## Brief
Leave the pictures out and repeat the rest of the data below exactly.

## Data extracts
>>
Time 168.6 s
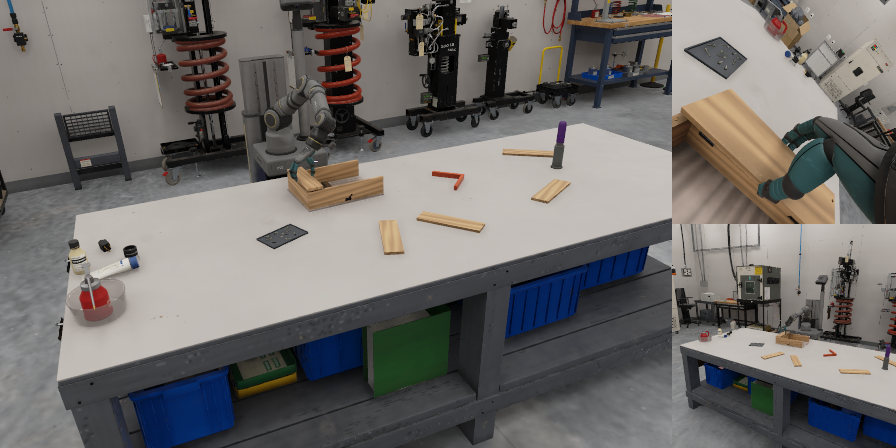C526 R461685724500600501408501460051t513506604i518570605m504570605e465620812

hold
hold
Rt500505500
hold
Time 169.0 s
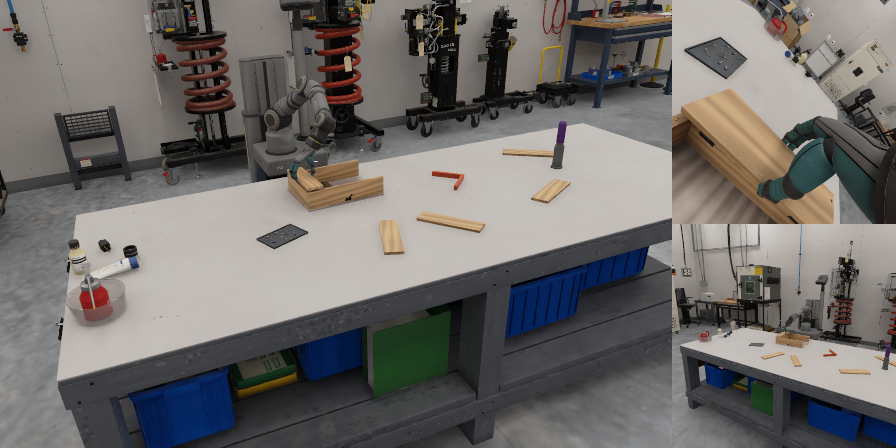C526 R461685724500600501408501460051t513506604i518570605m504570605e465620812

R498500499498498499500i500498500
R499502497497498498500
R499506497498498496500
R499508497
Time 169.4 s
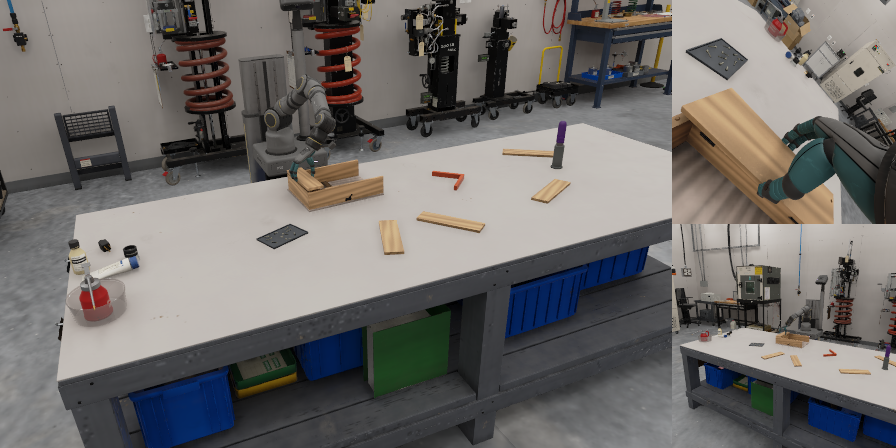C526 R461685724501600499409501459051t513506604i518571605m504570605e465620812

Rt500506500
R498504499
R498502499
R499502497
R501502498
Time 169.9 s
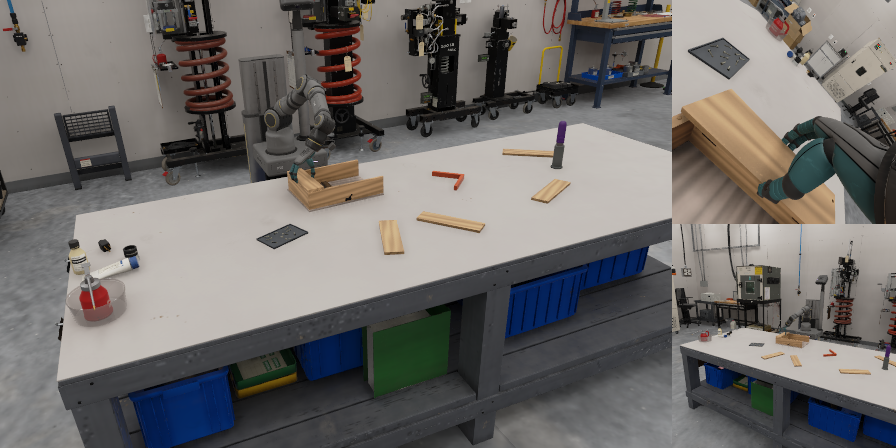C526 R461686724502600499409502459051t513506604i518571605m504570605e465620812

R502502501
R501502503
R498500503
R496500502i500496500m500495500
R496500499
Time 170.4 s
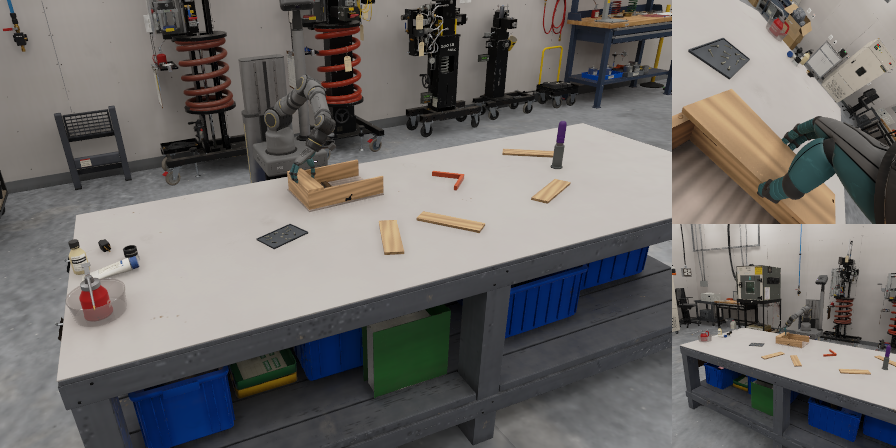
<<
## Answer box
Time 168.6 s
C526 R461685724500600501408501460051t513506604i518570605m504570605e465620812

hold
hold
Rt500505500
hold
Time 169.0 s
C526 R461685724500600501408501460051t513506604i518570605m504570605e465620812

R498500499498498499500i500498500
R499502497497498498500
R499506497498498496500
R499508497
Time 169.4 s
C526 R461685724501600499409501459051t513506604i518571605m504570605e465620812

Rt500506500
R498504499
R498502499
R499502497
R501502498
Time 169.9 s
C526 R461686724502600499409502459051t513506604i518571605m504570605e465620812

R502502501
R501502503
R498500503
R496500502i500496500m500495500
R496500499
Time 170.4 s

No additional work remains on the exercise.